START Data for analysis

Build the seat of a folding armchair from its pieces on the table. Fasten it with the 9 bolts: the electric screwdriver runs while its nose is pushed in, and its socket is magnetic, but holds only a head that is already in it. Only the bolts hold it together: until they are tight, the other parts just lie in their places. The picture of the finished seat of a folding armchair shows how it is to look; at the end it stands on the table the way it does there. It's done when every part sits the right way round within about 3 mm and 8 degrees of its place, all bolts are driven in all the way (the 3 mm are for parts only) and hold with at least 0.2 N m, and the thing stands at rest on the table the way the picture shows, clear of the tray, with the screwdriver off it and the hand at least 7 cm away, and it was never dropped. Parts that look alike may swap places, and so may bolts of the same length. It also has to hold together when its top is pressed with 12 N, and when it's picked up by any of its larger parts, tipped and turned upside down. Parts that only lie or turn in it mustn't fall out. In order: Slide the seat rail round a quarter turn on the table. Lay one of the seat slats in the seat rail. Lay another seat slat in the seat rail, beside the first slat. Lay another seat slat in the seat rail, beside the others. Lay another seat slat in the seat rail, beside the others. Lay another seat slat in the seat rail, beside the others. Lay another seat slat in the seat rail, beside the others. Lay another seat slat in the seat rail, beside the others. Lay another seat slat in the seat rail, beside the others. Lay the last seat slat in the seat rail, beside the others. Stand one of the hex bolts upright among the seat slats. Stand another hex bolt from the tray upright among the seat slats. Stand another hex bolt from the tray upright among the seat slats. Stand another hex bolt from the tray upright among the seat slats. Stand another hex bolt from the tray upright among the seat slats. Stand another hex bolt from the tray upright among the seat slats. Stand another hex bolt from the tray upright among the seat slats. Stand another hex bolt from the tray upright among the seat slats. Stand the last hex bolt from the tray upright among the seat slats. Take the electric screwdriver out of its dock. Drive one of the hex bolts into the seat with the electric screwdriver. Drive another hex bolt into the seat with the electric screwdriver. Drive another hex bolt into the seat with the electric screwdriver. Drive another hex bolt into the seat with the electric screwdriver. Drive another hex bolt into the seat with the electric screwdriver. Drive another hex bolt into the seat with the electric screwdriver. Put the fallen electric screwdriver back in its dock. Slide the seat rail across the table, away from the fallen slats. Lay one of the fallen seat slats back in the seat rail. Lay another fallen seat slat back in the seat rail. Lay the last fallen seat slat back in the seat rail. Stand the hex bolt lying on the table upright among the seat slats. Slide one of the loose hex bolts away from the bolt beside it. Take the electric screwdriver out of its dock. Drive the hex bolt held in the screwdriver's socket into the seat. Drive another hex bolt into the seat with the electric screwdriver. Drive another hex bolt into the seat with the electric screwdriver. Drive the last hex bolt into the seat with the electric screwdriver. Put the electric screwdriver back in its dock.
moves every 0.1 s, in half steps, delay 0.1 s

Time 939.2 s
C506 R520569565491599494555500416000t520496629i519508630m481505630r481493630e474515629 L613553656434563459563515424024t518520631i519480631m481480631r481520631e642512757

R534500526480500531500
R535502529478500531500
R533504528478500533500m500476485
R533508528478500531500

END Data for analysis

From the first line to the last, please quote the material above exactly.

Build the seat of a folding armchair from its pieces on the table. Fasten it with the 9 bolts: the electric screwdriver runs while its nose is pushed in, and its socket is magnetic, but holds only a head that is already in it. Only the bolts hold it together: until they are tight, the other parts just lie in their places. The picture of the finished seat of a folding armchair shows how it is to look; at the end it stands on the table the way it does there. It's done when every part sits the right way round within about 3 mm and 8 degrees of its place, all bolts are driven in all the way (the 3 mm are for parts only) and hold with at least 0.2 N m, and the thing stands at rest on the table the way the picture shows, clear of the tray, with the screwdriver off it and the hand at least 7 cm away, and it was never dropped. Parts that look alike may swap places, and so may bolts of the same length. It also has to hold together when its top is pressed with 12 N, and when it's picked up by any of its larger parts, tipped and turned upside down. Parts that only lie or turn in it mustn't fall out. In order: Slide the seat rail round a quarter turn on the table. Lay one of the seat slats in the seat rail. Lay another seat slat in the seat rail, beside the first slat. Lay another seat slat in the seat rail, beside the others. Lay another seat slat in the seat rail, beside the others. Lay another seat slat in the seat rail, beside the others. Lay another seat slat in the seat rail, beside the others. Lay another seat slat in the seat rail, beside the others. Lay another seat slat in the seat rail, beside the others. Lay the last seat slat in the seat rail, beside the others. Stand one of the hex bolts upright among the seat slats. Stand another hex bolt from the tray upright among the seat slats. Stand another hex bolt from the tray upright among the seat slats. Stand another hex bolt from the tray upright among the seat slats. Stand another hex bolt from the tray upright among the seat slats. Stand another hex bolt from the tray upright among the seat slats. Stand another hex bolt from the tray upright among the seat slats. Stand another hex bolt from the tray upright among the seat slats. Stand the last hex bolt from the tray upright among the seat slats. Take the electric screwdriver out of its dock. Drive one of the hex bolts into the seat with the electric screwdriver. Drive another hex bolt into the seat with the electric screwdriver. Drive another hex bolt into the seat with the electric screwdriver. Drive another hex bolt into the seat with the electric screwdriver. Drive another hex bolt into the seat with the electric screwdriver. Drive another hex bolt into the seat with the electric screwdriver. Put the fallen electric screwdriver back in its dock. Slide the seat rail across the table, away from the fallen slats. Lay one of the fallen seat slats back in the seat rail. Lay another fallen seat slat back in the seat rail. Lay the last fallen seat slat back in the seat rail. Stand the hex bolt lying on the table upright among the seat slats. Slide one of the loose hex bolts away from the bolt beside it. Take the electric screwdriver out of its dock. Drive the hex bolt held in the screwdriver's socket into the seat. Drive another hex bolt into the seat with the electric screwdriver. Drive another hex bolt into the seat with the electric screwdriver. Drive the last hex bolt into the seat with the electric screwdriver. Put the electric screwdriver back in its dock.
moves every 0.1 s, in half steps, delay 0.1 s

Time 939.2 s
C506 R520569565491599494555500416000t520496629i519508630m481505630r481493630e474515629 L613553656434563459563515424024t518520631i519480631m481480631r481520631e642512757

R534500526480500531500
R535502529478500531500
R533504528478500533500m500476485
R533508528478500531500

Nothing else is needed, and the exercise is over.